Konsep koperasi yang berbasis pada prinsip-prinsip solidaritas, demokrasi ekonomi, dan partisipasi anggota adalah salah satu pilar penting dalam perekonomian Indonesia.
Koperasi, sebagaimana diatur dalam UU No. 25 Tahun 1992 yang kemudian dirubah menjadi UU No. 17 Tahun 2012 tentang Perkoperasian, memiliki potensi besar untuk menjadi instrumen pemberdayaan ekonomi rakyat.
Namun, di tengah upaya pemerintah yang dipimpin oleh Prabowo Subianto untuk membentuk Koperasi Desa (Kopdes) Merah Putih, muncul pertanyaan mendalam:
Apakah pendekatan top-down yang diusung dalam rencana ini benar-benar dapat mencapai tujuan tersebut atau justru menambah ketergantungan terhadap pemerintah.

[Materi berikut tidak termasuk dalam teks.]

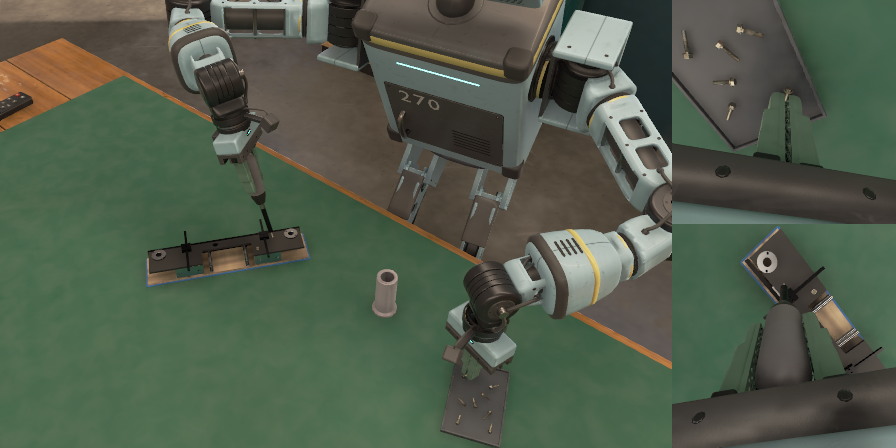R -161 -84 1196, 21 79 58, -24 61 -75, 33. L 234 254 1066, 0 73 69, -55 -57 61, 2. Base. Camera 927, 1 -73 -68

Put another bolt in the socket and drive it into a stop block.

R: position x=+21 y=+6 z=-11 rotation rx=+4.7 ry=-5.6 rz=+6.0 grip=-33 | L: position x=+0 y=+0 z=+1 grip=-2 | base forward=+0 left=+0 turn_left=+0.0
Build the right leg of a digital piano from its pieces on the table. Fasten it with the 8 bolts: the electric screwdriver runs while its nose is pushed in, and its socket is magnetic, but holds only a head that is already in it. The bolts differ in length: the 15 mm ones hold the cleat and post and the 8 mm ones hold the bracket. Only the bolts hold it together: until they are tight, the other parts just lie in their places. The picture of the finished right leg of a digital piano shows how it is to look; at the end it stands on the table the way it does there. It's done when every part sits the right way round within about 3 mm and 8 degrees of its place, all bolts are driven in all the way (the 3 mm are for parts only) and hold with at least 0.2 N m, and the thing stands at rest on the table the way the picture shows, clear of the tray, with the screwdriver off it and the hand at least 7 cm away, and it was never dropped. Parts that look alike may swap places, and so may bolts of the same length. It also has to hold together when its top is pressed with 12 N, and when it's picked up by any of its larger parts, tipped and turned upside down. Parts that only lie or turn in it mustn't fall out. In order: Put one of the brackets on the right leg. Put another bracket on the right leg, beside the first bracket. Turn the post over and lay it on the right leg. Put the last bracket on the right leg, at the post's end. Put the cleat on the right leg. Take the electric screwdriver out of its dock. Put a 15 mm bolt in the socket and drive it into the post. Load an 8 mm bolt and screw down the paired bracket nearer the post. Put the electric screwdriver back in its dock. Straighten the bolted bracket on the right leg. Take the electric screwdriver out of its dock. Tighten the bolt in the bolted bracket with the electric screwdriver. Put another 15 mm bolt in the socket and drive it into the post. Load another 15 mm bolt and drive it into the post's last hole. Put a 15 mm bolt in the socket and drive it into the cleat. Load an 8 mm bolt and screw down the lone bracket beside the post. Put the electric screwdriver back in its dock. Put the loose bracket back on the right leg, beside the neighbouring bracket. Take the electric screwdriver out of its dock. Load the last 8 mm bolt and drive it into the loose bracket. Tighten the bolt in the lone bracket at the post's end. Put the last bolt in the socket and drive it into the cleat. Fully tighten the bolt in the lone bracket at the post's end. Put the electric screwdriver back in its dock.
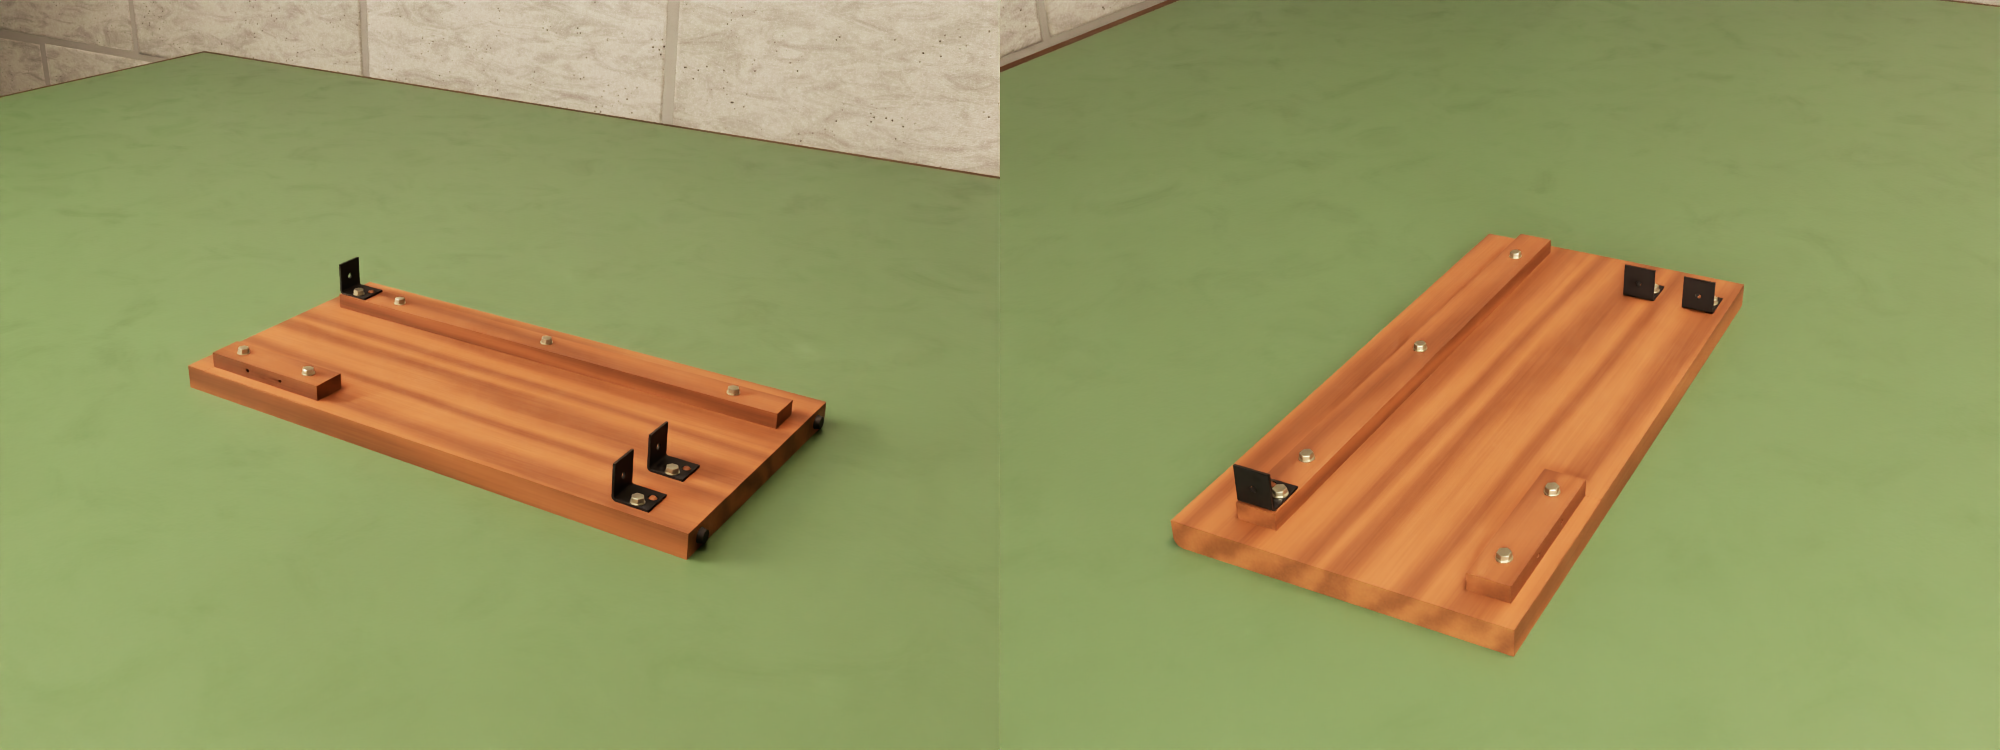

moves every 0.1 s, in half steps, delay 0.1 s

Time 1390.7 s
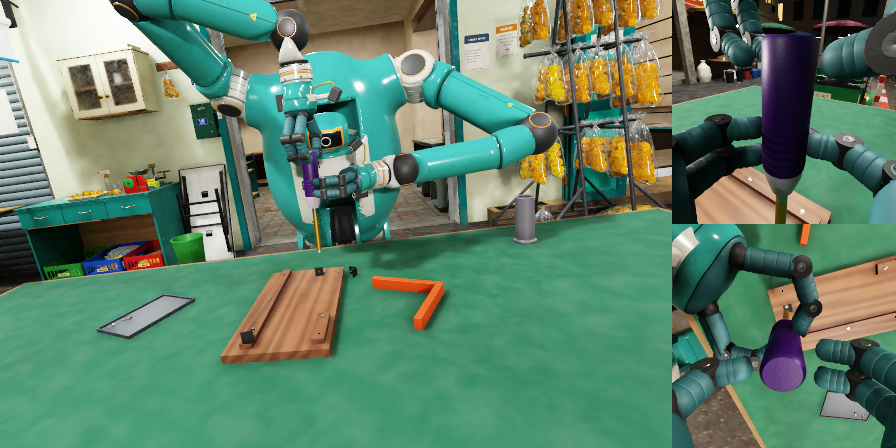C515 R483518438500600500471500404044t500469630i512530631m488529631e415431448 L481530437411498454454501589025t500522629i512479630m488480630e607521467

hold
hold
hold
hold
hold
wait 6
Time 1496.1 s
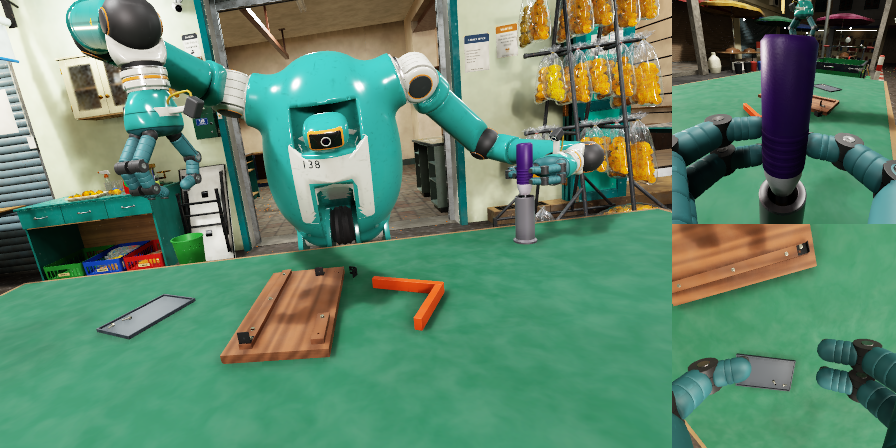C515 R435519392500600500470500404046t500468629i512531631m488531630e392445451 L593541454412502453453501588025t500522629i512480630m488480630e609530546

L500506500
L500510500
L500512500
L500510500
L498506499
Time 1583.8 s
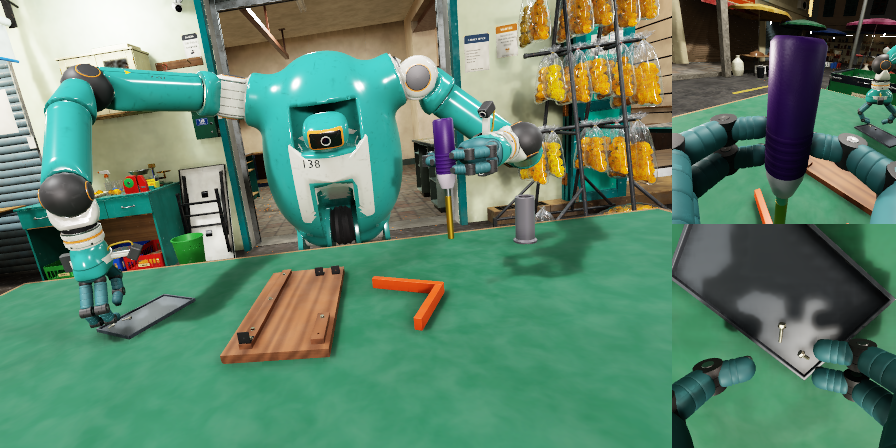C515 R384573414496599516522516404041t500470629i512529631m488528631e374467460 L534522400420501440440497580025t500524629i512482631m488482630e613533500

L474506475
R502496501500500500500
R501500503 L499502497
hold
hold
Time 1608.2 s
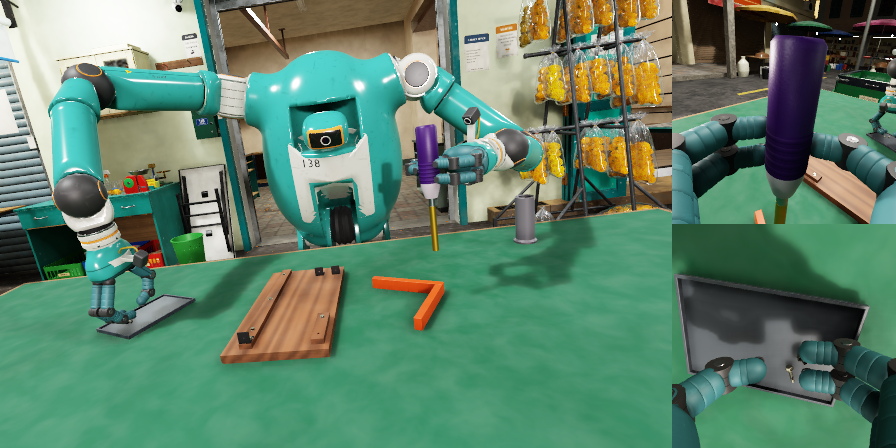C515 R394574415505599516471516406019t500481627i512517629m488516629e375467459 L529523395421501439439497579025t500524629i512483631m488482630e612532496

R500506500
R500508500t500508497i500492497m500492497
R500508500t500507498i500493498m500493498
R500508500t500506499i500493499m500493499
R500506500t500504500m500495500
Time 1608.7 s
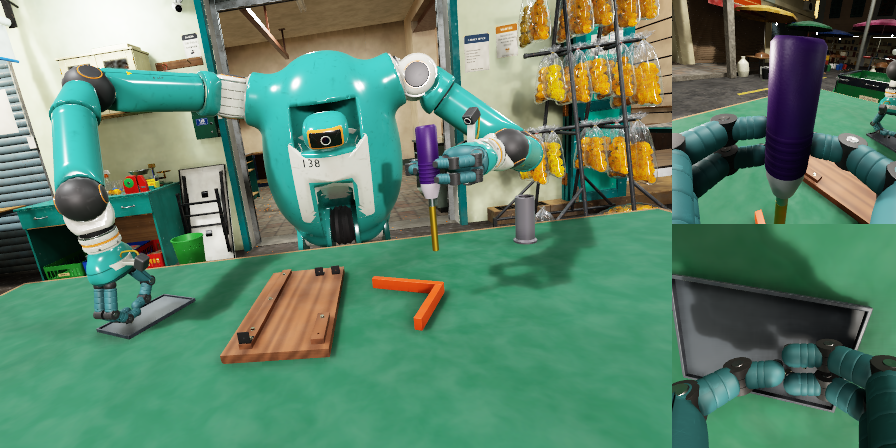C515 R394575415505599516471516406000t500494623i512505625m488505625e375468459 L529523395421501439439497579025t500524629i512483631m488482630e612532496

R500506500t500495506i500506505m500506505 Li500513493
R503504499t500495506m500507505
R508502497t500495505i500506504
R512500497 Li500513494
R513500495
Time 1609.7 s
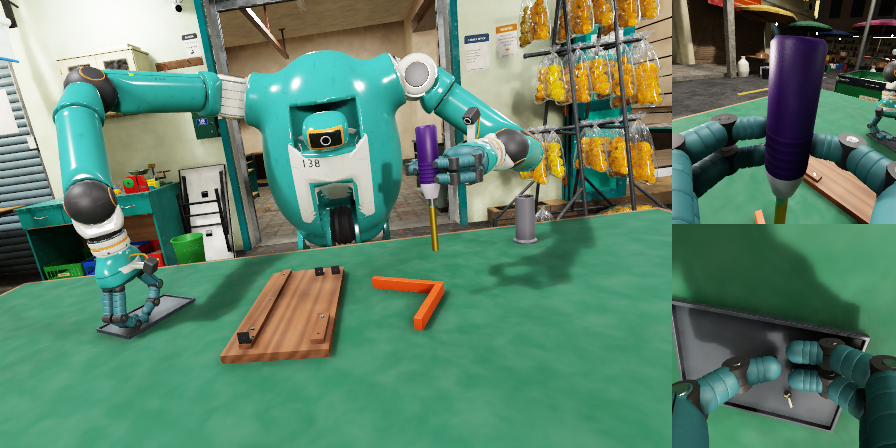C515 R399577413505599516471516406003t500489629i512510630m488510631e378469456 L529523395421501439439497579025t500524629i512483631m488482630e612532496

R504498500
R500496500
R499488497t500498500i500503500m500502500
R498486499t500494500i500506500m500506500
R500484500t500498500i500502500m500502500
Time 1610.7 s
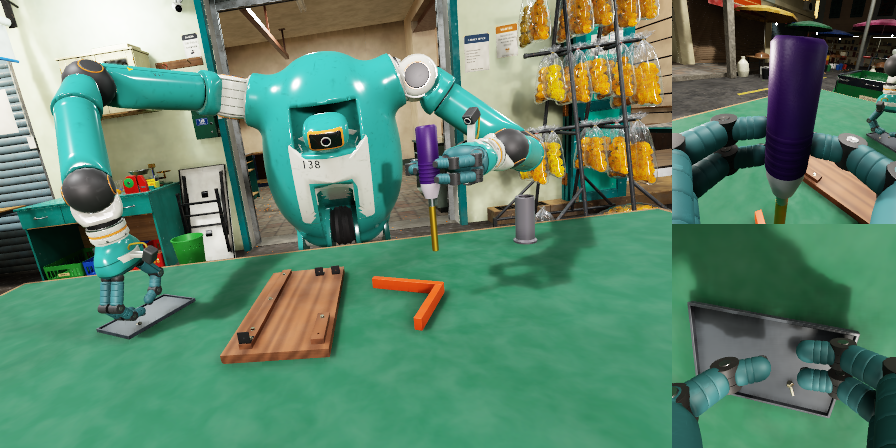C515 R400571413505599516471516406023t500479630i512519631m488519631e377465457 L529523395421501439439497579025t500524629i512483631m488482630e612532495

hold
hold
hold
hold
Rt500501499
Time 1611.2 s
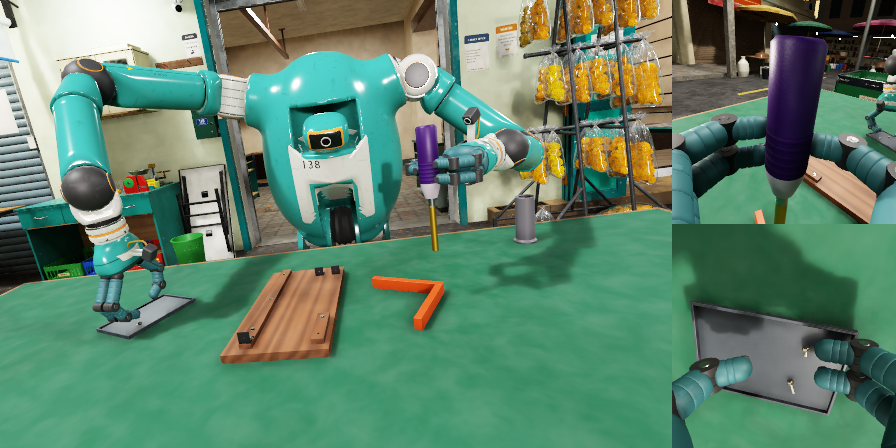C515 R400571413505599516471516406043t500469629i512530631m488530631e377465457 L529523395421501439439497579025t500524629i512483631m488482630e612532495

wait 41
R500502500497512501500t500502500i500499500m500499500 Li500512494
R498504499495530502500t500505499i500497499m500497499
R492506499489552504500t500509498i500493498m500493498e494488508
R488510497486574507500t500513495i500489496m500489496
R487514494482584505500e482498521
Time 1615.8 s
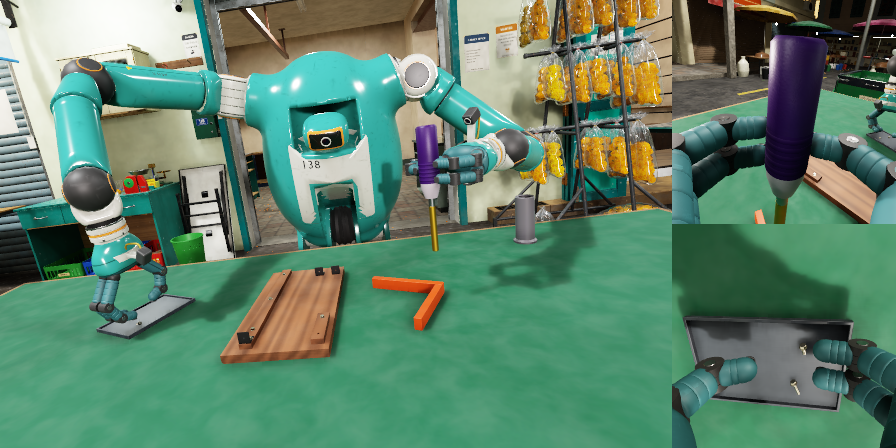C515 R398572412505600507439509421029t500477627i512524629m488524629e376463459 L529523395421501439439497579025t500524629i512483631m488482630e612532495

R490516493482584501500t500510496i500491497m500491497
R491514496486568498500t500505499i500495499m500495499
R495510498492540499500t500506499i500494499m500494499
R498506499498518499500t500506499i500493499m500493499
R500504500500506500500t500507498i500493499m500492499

Potensi Positif dan Ambisi Besar
Rencana Presiden Prabowo Subianto membentuk 70.000 Koperasi Desa (Kopdes) Merah Putih di seluruh Indonesia patut diapresiasi sebagai upaya strategis untuk memperkuat ekonomi desa.
Program ini menargetkan pembangunan koperasi di setiap desa dengan alokasi dana Rp5 miliar per unit untuk keperluan seperti gudang pangan, klinik desa, dan logistik, serta memotong rantai tengkulak yang selama ini memberatkan petani.
Tito Karnavian, Menteri Dalam Negeri, menegaskan bahwa Kopdes Merah Putih dirancang untuk meningkatkan ketahanan pangan, stabilisasi harga, dan penguatan distribusi hasil pertanian.
Skala proyek ini--dengan anggaran mencapai Rp350 triliun--menunjukkan komitmen pemerintah dalam mengentaskan kemiskinan pedesaan, terutama mengingat 44 persen penduduk Indonesia masih tinggal di desa.
Namun, ide ini, meski sangat baik dalam teori, membawa tantangan besar dalam hal pelaksanaan dan dampaknya terhadap independensi koperasi.